The end is near.... Well, kind of...

Two weeks left of regular classes.... I am not so sure that I can handle it! The end of this is just soo close with one online test and the final left to take before 10 weeks of preceptor. I just have to make sure I don't screw it up!

The closer it comes to graduation the close the rest of my life comes back to me!!! Right now, moving is on my mind! I can not wait until I can take a shower and not have someone knock on the door saying, " I need to brush my teeth (because I'm going to bed while you're getting ready for school)," " I left my water bottle in the bathroom, can I come in and get it?" even though there are like 50 million in the kitchen. I miss having the shower to myself and having the bathroom on time. I think it may have happened a now record 4 times in the past 8 weeks. I think that we are overdue for our own space whether it is buying or renting it.

Speaking of the house hunt, it is on hold until we hear from the loan man. It has been a week so, I guess we will just wait and see. I figure that if we haven't heard from him by now that we probably won't hear anything until after the Easter holiday.

Wedding plans are still just kind of the look around kind of plans. Nothing crazy but I have some ideas on the random little things that I would like to do.

Oh holidays...how will I be spending you this year.... Why that would be making coffee and then coming home to make dinner. I am not really feeling the whole big family holiday dinner. I know what most of you are thinking ("Why, that is horrible! You should want to spend the holiday with your family!") but after accepting a work shift I definitely will be avoiding a big group dinner. There is no need for a repeat of the last holiday airing of my crimes.

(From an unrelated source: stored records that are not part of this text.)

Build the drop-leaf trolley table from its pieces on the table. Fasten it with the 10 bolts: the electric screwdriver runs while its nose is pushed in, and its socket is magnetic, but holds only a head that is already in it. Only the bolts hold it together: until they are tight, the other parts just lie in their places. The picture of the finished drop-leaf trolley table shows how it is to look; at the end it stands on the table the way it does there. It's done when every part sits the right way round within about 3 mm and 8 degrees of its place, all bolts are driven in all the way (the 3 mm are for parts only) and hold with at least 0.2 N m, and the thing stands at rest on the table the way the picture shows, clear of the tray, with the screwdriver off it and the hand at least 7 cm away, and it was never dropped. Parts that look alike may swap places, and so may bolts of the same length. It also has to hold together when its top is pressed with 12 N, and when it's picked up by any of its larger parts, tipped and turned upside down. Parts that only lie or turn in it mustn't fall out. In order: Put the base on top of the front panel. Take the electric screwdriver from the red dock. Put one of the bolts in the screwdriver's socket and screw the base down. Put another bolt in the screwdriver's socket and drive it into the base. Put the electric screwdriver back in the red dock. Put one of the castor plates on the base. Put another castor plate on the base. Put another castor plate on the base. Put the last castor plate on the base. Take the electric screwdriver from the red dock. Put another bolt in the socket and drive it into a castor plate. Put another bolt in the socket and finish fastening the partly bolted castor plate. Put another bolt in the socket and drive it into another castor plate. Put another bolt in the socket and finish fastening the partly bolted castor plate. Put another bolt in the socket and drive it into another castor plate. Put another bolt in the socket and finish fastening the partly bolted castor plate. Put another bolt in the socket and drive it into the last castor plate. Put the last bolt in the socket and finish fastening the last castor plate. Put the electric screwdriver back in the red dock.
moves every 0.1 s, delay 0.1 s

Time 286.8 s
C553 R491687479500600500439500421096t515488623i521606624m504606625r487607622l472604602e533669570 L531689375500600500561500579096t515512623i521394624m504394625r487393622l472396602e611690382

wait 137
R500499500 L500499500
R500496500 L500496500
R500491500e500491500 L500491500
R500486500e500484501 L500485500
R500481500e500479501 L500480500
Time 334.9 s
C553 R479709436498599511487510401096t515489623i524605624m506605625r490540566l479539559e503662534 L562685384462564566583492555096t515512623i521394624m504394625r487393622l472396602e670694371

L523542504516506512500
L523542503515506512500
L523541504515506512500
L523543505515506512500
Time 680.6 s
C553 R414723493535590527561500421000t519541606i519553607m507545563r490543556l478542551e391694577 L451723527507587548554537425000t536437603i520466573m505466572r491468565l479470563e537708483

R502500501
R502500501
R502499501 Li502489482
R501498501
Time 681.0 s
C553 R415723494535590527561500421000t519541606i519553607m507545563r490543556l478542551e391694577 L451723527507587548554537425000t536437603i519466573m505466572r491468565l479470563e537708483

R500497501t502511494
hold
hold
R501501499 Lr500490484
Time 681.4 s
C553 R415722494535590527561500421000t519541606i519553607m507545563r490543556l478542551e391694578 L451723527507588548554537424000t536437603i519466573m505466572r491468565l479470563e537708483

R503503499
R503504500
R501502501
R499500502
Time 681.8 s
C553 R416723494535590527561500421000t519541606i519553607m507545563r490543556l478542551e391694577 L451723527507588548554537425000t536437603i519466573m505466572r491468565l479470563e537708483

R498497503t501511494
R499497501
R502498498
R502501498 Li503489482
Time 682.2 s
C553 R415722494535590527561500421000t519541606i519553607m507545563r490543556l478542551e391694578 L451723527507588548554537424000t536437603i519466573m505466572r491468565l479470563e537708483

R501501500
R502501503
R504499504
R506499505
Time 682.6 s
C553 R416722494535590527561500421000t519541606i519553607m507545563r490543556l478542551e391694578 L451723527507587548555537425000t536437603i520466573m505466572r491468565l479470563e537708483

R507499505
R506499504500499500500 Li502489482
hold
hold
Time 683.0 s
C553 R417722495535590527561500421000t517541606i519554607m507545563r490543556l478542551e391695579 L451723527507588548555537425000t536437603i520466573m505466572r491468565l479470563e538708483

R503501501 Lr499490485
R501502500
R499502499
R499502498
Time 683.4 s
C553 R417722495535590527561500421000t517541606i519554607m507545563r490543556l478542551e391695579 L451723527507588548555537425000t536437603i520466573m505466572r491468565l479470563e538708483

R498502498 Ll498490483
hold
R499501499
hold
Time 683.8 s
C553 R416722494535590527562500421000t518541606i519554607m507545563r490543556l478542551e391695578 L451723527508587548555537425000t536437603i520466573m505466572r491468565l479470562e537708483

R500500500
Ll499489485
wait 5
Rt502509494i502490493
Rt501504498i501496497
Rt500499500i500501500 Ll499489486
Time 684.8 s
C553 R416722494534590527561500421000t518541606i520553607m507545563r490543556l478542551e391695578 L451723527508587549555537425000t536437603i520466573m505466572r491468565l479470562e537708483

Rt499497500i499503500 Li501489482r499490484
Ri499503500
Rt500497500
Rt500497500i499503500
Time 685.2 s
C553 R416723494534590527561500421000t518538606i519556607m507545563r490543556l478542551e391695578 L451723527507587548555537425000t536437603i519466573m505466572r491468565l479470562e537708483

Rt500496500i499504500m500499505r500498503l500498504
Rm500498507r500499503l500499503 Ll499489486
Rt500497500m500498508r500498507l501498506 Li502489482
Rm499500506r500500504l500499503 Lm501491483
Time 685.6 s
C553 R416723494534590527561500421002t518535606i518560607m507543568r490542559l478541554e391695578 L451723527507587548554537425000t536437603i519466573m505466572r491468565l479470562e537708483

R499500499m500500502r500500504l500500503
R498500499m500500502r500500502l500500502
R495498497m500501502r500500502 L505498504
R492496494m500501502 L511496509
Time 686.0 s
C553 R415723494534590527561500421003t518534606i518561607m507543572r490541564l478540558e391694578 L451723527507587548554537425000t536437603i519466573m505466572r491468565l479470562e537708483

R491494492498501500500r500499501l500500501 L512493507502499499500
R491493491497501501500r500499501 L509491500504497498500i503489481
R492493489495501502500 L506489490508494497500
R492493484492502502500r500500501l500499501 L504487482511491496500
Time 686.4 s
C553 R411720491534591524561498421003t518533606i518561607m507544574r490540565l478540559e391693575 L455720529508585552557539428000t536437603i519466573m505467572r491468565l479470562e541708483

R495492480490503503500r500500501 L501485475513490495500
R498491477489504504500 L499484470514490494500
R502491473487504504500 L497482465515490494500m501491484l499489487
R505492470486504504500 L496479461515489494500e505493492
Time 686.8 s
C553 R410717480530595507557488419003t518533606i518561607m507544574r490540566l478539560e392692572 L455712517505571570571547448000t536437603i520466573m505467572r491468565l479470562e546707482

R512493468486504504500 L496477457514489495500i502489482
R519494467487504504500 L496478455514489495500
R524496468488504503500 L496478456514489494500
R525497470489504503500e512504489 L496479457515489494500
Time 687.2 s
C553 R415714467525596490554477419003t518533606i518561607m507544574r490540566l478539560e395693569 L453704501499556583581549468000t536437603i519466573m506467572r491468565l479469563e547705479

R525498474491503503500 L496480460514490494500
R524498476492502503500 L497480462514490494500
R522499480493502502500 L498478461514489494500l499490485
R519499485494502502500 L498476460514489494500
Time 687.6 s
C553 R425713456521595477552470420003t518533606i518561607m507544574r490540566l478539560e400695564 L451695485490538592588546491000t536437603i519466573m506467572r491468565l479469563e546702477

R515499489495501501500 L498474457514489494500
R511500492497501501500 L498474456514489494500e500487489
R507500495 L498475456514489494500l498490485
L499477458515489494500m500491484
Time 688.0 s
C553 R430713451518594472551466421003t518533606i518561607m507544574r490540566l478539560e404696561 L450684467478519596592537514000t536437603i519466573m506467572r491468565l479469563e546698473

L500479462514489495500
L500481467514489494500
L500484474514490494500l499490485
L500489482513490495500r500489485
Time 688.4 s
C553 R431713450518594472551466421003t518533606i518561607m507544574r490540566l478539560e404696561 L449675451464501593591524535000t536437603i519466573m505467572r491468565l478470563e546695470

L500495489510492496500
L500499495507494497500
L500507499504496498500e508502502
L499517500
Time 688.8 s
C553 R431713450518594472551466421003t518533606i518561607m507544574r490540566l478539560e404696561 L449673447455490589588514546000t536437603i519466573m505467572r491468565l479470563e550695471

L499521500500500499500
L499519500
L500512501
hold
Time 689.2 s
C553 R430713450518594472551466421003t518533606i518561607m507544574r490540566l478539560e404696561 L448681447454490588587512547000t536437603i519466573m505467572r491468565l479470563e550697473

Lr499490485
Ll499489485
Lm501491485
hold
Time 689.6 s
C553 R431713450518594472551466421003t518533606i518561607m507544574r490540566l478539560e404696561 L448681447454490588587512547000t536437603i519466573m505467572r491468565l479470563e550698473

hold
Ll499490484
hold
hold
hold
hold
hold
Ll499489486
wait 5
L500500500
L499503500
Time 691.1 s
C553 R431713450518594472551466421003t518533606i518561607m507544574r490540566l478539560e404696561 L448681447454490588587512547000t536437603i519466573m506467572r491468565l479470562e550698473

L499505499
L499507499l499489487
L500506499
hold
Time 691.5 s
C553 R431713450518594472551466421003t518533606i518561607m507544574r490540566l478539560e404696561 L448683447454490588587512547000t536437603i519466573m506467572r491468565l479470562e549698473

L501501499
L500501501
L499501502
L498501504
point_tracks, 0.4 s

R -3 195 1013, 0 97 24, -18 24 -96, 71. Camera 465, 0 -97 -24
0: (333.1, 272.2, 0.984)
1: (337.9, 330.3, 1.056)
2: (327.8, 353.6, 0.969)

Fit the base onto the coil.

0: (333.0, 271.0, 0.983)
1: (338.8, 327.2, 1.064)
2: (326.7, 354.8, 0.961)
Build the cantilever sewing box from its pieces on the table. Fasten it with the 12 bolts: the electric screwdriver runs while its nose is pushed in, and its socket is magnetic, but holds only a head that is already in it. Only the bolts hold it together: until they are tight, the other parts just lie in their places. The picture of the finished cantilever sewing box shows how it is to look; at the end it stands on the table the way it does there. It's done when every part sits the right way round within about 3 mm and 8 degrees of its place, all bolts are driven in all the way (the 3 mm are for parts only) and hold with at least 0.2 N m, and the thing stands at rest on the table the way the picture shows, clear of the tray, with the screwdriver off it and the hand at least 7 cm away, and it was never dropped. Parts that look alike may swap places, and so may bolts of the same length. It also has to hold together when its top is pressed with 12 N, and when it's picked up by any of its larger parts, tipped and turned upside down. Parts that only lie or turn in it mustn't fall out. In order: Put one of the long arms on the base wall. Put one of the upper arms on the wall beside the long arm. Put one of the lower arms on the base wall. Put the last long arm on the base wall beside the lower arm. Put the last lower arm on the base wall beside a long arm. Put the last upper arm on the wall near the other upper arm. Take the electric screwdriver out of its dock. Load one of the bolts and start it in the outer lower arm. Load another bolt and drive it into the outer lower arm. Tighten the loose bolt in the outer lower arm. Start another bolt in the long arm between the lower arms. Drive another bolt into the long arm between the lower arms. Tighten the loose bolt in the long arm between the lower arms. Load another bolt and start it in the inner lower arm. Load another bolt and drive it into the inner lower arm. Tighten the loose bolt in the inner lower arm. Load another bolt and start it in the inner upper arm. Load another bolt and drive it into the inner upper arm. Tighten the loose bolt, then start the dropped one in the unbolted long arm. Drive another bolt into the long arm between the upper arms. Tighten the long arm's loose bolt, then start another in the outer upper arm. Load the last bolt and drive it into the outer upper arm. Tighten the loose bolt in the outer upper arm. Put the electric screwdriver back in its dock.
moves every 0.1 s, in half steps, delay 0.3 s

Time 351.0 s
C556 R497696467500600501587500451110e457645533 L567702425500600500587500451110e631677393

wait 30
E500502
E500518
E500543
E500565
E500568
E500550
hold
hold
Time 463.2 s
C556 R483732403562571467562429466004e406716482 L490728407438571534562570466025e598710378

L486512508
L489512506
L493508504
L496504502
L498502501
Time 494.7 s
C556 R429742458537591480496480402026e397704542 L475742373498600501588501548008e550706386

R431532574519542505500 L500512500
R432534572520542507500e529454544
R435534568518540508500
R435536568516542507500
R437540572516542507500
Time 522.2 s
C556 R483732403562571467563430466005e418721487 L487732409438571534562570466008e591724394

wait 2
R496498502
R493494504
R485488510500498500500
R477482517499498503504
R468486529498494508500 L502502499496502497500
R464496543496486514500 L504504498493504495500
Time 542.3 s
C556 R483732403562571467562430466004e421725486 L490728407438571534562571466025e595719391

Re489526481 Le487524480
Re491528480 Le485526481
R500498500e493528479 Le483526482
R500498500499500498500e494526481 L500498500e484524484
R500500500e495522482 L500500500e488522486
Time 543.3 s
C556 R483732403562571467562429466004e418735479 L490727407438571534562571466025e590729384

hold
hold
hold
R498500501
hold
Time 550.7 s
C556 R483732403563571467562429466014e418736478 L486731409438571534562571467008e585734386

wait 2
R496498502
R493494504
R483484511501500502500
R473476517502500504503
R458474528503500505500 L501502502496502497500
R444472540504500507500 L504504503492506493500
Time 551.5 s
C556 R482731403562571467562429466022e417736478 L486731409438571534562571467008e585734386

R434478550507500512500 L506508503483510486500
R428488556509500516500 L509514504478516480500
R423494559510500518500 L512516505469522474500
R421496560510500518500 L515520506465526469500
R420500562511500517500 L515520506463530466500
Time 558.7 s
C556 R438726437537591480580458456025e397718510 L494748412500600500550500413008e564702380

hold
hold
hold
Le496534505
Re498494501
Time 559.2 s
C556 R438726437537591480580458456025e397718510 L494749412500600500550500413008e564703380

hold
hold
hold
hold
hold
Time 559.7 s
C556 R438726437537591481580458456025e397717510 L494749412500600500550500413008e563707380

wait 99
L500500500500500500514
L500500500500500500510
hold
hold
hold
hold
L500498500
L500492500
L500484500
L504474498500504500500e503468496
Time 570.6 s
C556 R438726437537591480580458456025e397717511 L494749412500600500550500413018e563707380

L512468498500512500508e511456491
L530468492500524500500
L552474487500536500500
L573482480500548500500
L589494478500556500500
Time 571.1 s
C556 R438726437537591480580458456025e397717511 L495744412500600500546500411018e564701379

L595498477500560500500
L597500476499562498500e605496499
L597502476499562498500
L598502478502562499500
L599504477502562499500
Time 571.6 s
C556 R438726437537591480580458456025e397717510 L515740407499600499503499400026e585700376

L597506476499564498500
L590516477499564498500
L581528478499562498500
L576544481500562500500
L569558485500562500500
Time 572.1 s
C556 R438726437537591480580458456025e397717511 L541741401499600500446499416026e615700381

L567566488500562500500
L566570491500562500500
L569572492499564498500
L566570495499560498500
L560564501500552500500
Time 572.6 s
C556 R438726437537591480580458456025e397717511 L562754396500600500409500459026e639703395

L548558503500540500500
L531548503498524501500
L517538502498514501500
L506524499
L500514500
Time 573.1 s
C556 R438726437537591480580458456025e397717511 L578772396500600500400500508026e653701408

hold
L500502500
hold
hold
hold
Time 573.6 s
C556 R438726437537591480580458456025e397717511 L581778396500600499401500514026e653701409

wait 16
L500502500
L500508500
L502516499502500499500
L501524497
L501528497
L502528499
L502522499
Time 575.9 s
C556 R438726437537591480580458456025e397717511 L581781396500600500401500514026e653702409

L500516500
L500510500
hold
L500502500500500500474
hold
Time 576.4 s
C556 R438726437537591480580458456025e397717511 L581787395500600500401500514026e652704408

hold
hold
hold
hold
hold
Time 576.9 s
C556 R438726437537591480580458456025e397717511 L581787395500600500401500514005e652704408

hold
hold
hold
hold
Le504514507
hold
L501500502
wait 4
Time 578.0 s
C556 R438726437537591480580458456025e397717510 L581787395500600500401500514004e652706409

The span between Christmas eve and Easter has actually been pretty refreshing. I was just pretty removed from everything that was causing unnecessary pressure and ill will. The break has just let me walk away from all of it and not have to deal with it. I know that not dealing with a problem is not the way to solve it but it has been the best solution by far. This theory of mine may show great problems when it comes time to plan the wedding and all that stuff that is coming up but, like I said, I am not too worried about it at the present time.